Hmar literature primarily refers to the body of literature written in the Hmar language, the principal language of the Hmar people. It may also include literary and academic works on Hmar history, culture, and society written in English, Mizo, or other languages. It includes folktales and folksongs originating from oral traditions, as well as modern forms of written literature that developed following the community's Christianization in the late 19th century in Mizoram. The Hmar language, in which this literature is written, adopted the Roman script during the colonial period. The script was introduced in 1894 by British missionaries, notably Frederick William Savidge and James Herbert Lorrain.
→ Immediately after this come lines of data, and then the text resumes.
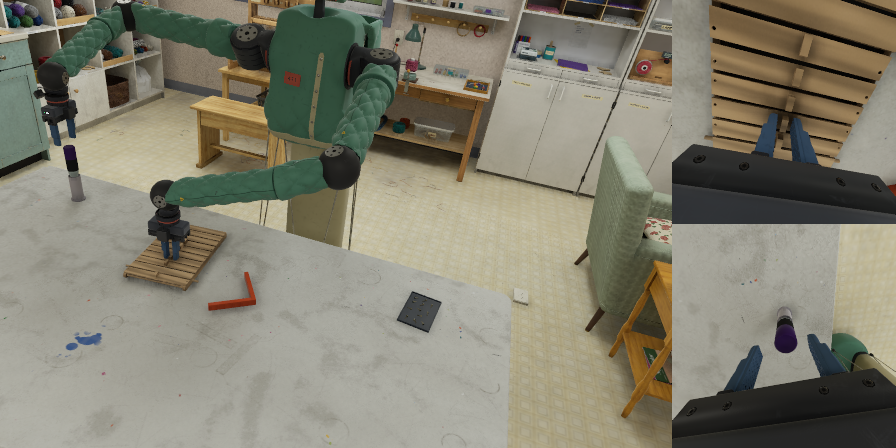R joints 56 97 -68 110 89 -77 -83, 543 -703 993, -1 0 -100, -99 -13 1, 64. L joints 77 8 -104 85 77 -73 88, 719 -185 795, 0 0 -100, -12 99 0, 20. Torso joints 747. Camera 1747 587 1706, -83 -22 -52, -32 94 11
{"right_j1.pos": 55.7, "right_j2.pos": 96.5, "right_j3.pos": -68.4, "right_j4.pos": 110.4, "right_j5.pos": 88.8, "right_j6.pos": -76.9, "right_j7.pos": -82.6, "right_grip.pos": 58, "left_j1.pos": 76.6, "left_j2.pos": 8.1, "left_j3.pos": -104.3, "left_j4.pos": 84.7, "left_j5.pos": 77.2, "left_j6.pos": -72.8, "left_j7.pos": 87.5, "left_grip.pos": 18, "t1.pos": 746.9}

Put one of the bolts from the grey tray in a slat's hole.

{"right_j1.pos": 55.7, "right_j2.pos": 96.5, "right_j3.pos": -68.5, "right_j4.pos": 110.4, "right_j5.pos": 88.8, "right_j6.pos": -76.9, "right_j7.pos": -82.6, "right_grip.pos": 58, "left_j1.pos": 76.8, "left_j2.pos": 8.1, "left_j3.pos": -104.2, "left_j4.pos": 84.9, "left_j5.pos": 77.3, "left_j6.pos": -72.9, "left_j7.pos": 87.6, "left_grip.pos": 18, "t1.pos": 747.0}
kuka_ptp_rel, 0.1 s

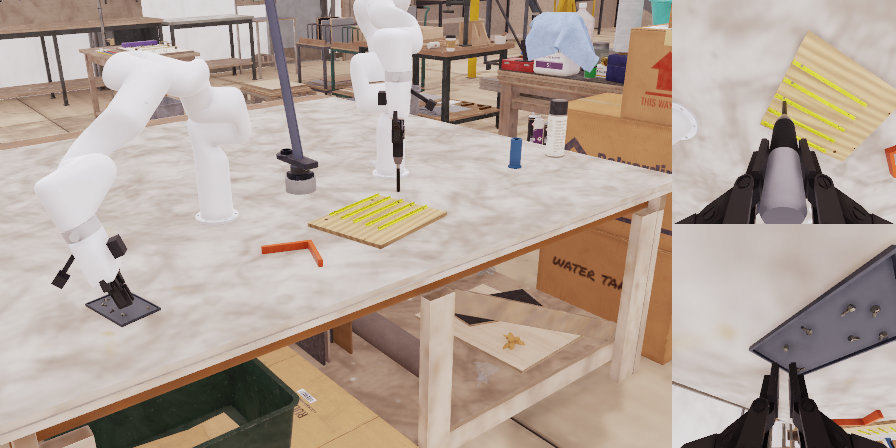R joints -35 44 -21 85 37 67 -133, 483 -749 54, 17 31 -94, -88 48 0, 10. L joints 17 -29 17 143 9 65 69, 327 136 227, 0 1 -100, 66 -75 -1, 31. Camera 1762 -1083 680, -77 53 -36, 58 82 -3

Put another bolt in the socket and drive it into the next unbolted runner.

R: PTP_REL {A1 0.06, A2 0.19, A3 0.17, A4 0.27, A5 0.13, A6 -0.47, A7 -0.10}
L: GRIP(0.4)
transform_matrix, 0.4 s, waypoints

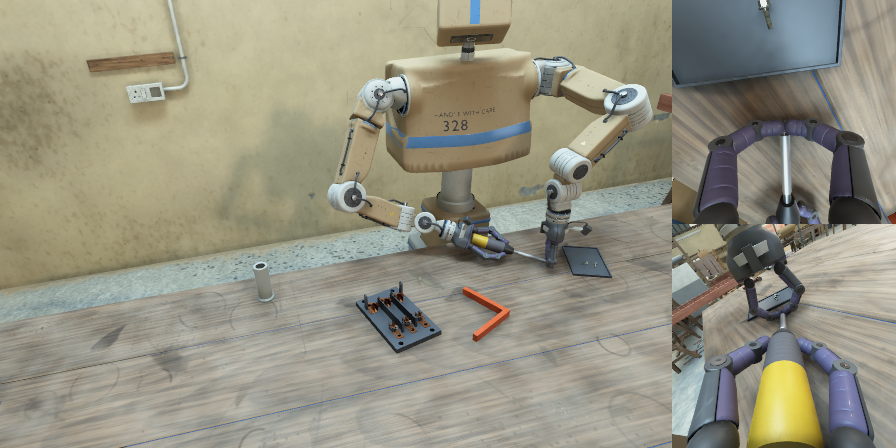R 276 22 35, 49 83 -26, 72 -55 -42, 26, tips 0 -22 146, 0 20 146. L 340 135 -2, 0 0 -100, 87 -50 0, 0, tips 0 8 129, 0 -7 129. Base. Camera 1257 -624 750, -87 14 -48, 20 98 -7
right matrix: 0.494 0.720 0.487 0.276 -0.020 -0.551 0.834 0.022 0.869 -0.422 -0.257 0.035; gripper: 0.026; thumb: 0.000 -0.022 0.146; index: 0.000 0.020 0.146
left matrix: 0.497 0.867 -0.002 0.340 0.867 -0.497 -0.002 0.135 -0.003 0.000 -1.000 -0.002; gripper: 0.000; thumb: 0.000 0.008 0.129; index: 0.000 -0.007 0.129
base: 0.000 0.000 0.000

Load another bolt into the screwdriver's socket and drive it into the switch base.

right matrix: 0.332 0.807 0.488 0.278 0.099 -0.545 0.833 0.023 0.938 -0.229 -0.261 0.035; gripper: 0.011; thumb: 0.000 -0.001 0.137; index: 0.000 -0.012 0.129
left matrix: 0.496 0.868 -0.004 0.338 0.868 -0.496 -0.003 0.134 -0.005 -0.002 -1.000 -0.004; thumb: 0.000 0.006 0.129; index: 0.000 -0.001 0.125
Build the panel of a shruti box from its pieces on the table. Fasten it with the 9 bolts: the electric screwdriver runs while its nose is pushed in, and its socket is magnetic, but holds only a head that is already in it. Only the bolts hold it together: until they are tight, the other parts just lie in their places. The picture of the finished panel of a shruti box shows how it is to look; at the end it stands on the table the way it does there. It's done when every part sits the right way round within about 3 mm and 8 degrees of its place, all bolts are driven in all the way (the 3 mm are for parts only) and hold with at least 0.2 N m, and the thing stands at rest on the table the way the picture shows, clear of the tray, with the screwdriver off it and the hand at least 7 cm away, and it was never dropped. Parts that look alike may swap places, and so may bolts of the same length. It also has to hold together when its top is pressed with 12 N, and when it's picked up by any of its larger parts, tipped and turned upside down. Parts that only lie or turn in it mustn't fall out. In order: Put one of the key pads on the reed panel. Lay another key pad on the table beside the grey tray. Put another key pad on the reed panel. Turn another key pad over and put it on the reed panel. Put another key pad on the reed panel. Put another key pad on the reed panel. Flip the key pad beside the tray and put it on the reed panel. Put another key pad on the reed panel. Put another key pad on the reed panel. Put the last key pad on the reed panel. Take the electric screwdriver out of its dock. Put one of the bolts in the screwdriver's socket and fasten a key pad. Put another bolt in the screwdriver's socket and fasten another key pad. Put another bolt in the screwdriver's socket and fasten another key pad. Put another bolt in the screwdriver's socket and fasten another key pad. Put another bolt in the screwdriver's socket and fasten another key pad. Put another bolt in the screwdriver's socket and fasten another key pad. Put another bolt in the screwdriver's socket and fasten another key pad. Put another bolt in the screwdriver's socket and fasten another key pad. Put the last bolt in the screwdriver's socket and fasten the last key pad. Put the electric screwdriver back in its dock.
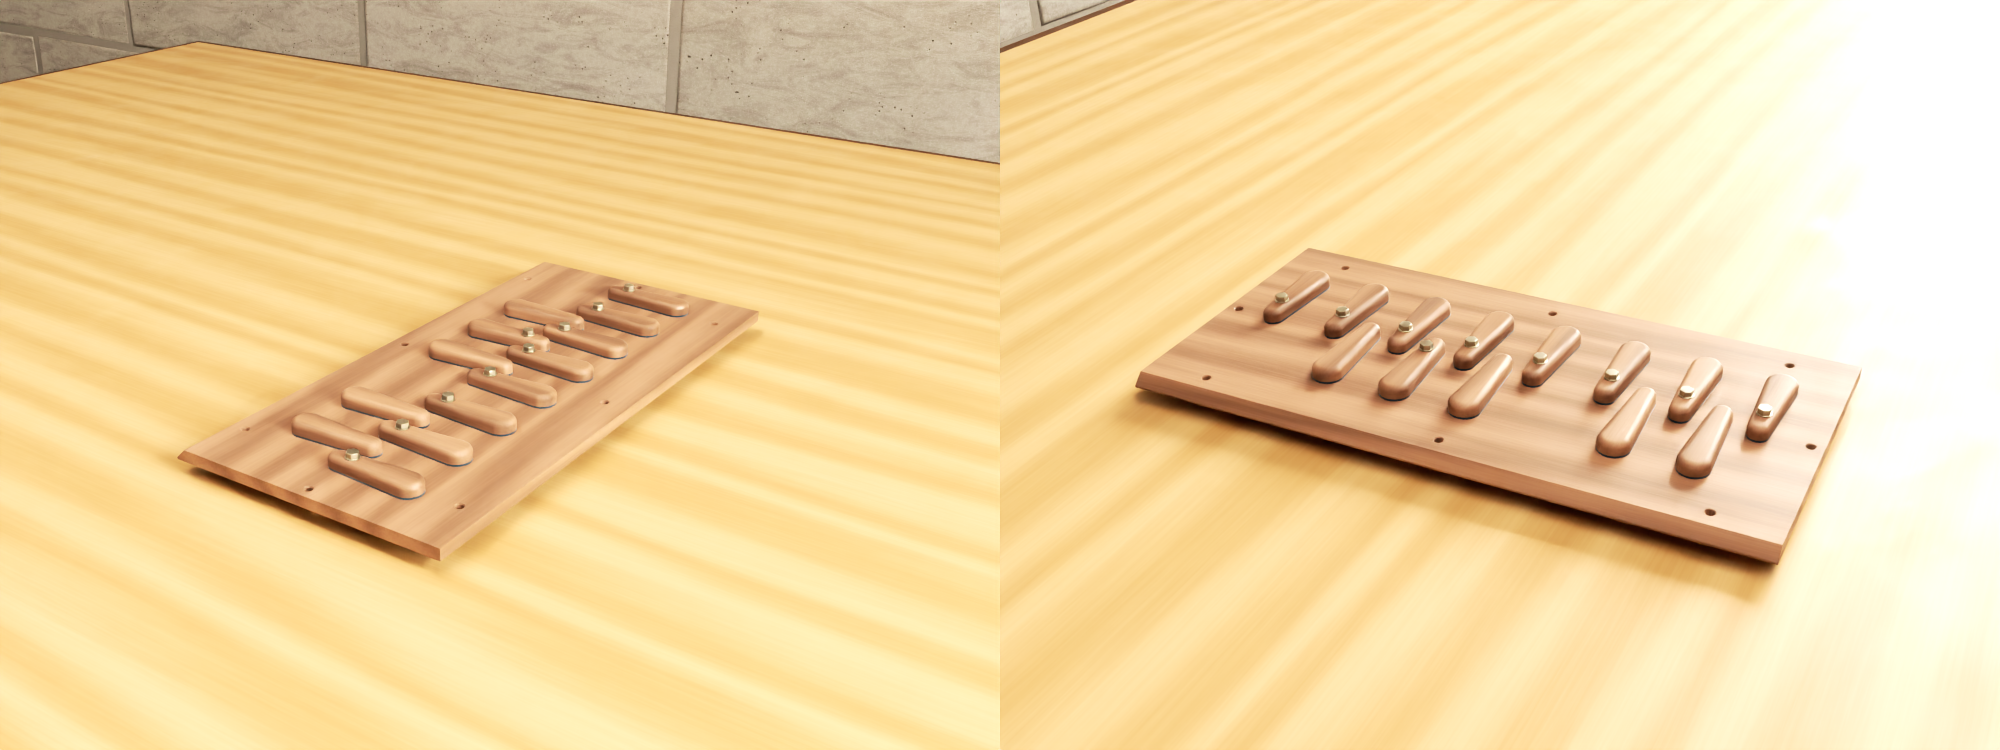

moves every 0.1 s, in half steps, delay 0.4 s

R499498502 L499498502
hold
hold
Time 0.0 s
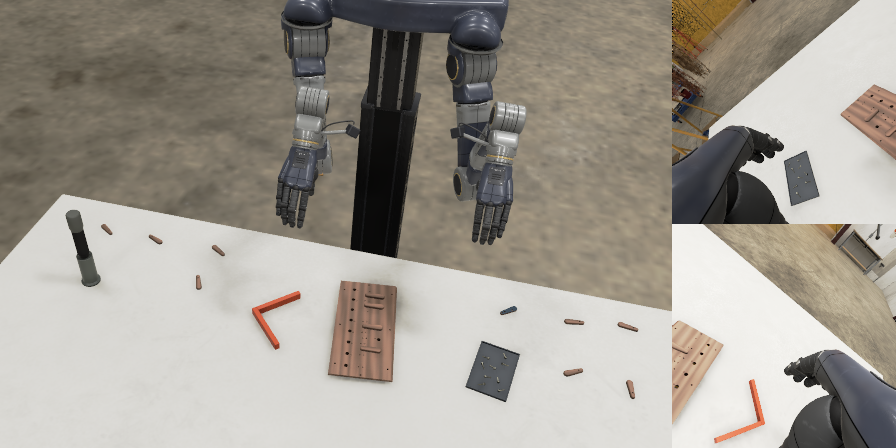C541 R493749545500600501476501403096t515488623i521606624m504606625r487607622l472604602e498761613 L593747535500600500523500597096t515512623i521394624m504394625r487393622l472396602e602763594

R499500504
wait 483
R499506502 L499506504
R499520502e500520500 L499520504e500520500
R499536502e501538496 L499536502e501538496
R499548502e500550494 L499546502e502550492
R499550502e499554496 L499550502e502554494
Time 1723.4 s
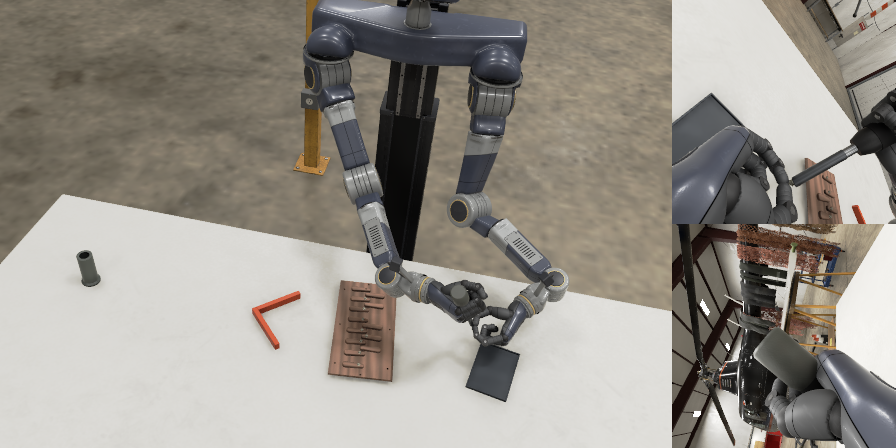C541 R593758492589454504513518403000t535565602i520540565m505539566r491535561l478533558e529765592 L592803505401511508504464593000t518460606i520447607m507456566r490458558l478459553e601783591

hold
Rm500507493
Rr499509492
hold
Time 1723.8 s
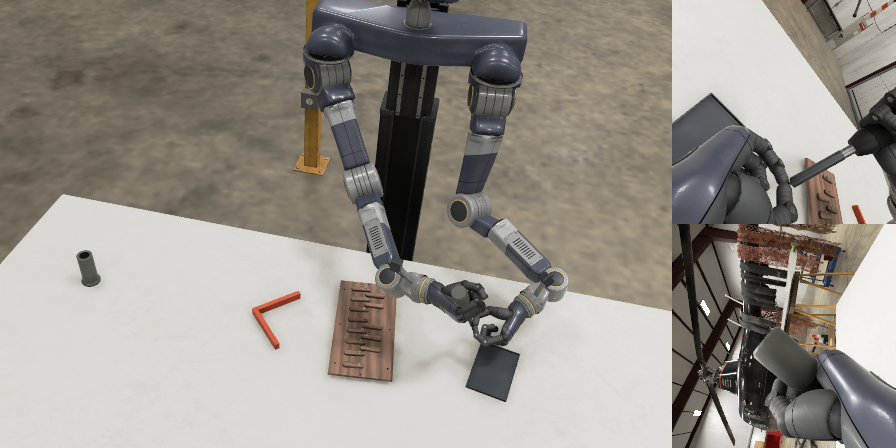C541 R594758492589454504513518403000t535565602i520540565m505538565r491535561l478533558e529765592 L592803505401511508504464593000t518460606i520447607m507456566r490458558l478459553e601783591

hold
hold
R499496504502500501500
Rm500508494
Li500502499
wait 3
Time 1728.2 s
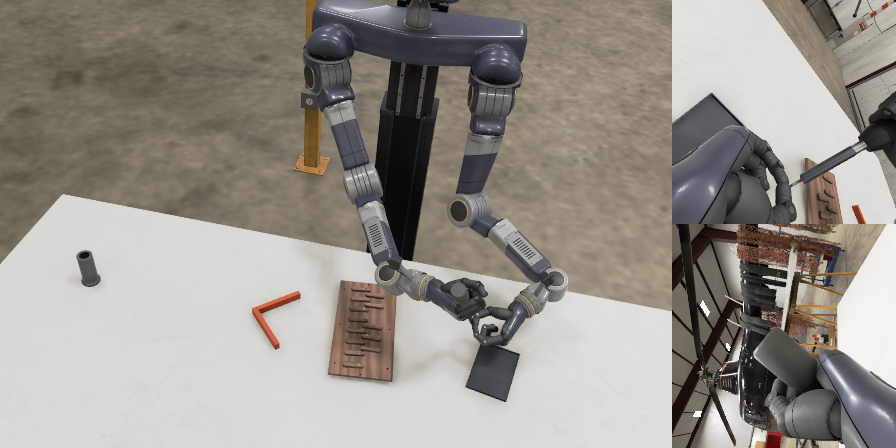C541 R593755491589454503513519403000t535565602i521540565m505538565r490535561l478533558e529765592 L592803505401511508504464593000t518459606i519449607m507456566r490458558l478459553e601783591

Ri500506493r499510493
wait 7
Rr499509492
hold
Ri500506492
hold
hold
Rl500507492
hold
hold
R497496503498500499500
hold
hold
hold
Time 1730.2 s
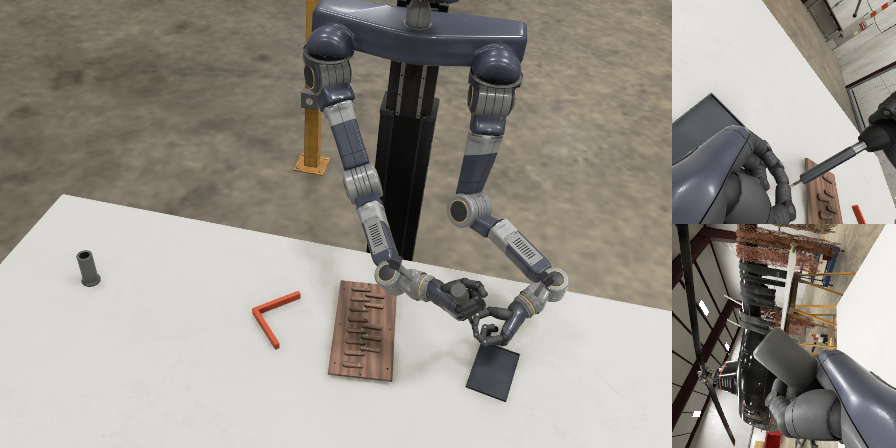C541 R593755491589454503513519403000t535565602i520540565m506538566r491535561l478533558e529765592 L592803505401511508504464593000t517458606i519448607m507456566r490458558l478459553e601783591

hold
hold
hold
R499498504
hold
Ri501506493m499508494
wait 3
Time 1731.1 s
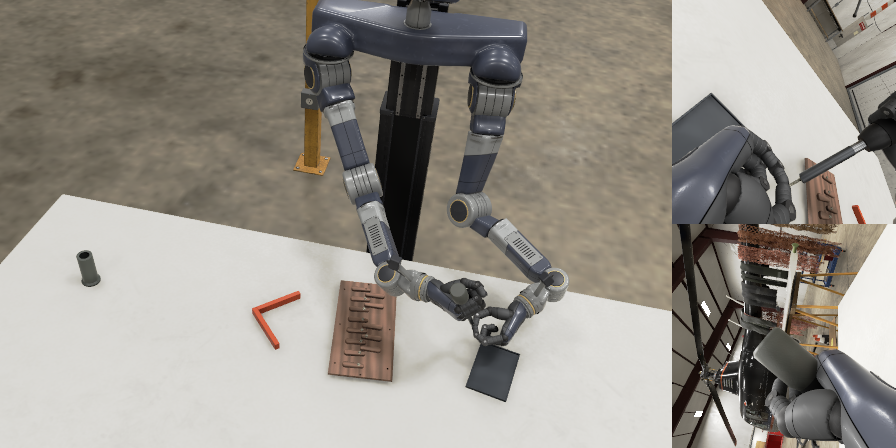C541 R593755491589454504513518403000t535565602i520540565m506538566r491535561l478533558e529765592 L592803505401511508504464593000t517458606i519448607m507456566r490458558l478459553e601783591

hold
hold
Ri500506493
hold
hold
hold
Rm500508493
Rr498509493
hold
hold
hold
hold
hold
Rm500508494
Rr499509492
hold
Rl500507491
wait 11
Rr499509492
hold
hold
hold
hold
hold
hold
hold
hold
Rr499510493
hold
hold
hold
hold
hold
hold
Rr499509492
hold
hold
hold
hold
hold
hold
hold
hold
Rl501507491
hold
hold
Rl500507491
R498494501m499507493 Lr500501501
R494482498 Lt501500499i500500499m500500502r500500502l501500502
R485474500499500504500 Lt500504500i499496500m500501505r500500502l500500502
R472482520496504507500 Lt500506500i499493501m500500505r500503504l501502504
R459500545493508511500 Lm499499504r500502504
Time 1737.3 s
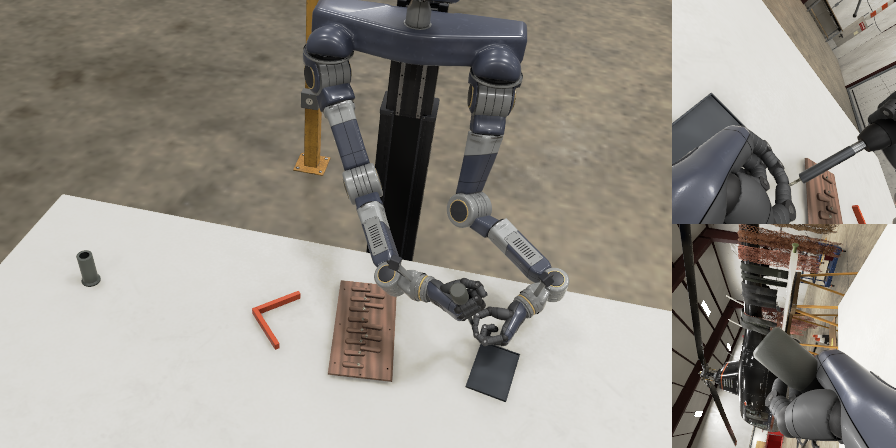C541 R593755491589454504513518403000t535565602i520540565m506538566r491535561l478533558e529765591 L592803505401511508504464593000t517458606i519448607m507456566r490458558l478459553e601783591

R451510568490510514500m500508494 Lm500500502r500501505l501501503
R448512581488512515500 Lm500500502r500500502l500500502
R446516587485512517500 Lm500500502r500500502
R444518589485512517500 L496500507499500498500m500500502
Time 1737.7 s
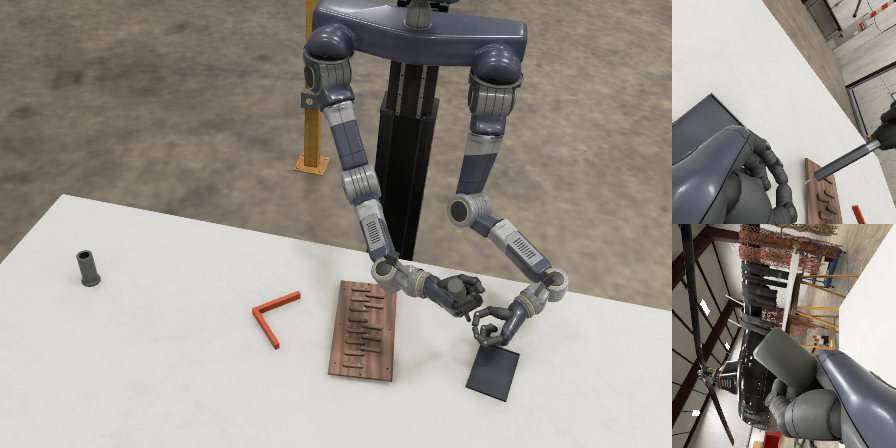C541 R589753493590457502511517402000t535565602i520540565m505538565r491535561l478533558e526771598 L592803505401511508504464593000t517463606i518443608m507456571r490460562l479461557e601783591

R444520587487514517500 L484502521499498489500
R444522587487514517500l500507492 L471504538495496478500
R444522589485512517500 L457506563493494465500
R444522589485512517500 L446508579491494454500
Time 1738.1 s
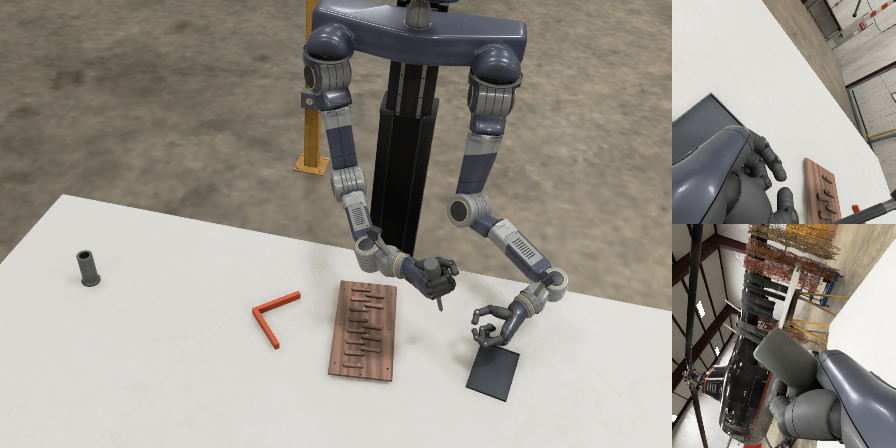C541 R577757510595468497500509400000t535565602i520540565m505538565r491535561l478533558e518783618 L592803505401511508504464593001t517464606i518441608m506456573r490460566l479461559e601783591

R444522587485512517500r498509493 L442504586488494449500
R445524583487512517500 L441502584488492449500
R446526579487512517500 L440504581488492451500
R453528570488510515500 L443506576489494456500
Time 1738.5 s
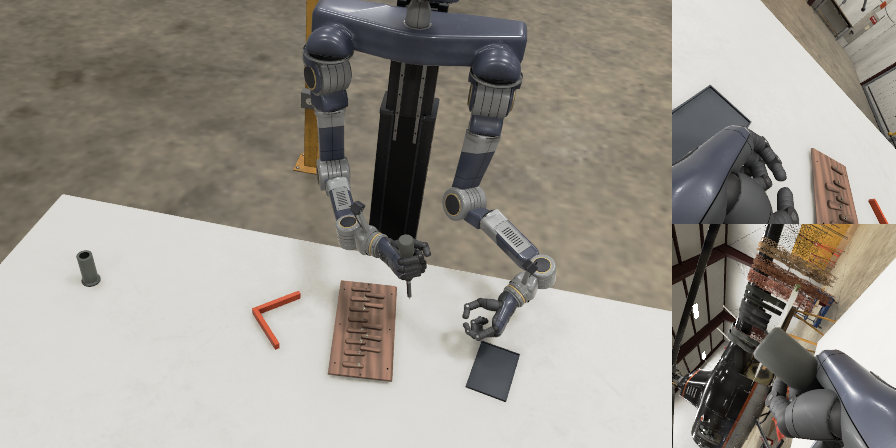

When the linguist G. A. Grierson published Linguistic Survey of India, Volume III, Part III, page 259 contained a translated version of the biblical parable The Prodigal Son in the Hmar language, titled Naupa Tlanhmang. This is regarded as the earliest known example of written Hmar literature.

== Grammar ==
The Hmar alphabet (called Hawrawp) consists of a modified version of the Roman alphabet. They are:

Hmar Hawrawp
| A | Aw | B | Ch | D | E | F | G | Ng | H |
| I | J | K | L | M | N | O | P | R | S |
| T | Ṭ | U | V | Z |

== Hmar Literature Society ==
The Hmar Literature Society (HLS) was founded under the leadership of Dr. Thanglung on 25 September 1945. Its founding members included Thanglung, Mahajon Hmaipawng, Compounder K. Luoia, and Compounder Nguna.

== Thanglung ==
Thanglung (formally Dr. Thanglung Sanate) is considered as the 'Father of Hmar Literature.' Thanglung developed several early educational books in Hmar language, including Hriselna Kawng (1949), Sierkawp Bu (1950), Geometry Bu (1950), Leihnuoi Ram Thu (1951) and Dictionary (1952).

== Oral literature ==
=== Folk songs ===

Early folk songs
| Sikpuilam Hla | Chawnlam Hla | Lamlam Hla | Ruolhlui Hla | Liendang Hla |
| Muchiei Hla | Kawlngo Hla | Chawngngo Hla | Kelkhuong Hla | Chawnhnieng Hla |
| Bapuinu Hla | Chawnhmuok Hla | Tlangzai Hla | Tuoilur Nu Tap Hla | Semruk Hla |
| Tuoni Hla | Thlangtlak Hla | Butu Khuonglawm | Ralngam le Dawikungpui Indawituona Hla | Zawltling Hla |
| Sawlthona Hlado | Ral Hlado | Savawm Hlado | Naufahra Hlado | Sikpuilam Hla (Saia Ketet Hla) |
| Hranglam Hla | Darlam Hla | Salulam Hla |  |

The Sikpui Hla is one of the most well-known folk songs of the Hmar people. It recounts a purported exodus of the community and has been interpreted by some as linking the Hmar people to a "lost" tribe of Israel. However, this interpretation has been widely rejected by scholars.

SIKPUI HLA
Sikpui inthang kan ur laia,
Chang tuipui aw, senma hrili kang intang.
Kera lâwn a, ka leido aw
Sunah sum ang, zânah mei lâwn invâk e.
Ân tûr a sa, thlu a ruol aw,
In phawsiel le in râl feite zuong thaw ro.
Sunra zûla, ka leido aw,
Ke ra lâwn a, meisûm ang lâwn invâk e
Sun ra zula, ka leido aw,
Laimi sa ang chang tuipuiin lem zova
A varuol aw la ta che,
Suonglung chunga tuizuong put kha la ta che.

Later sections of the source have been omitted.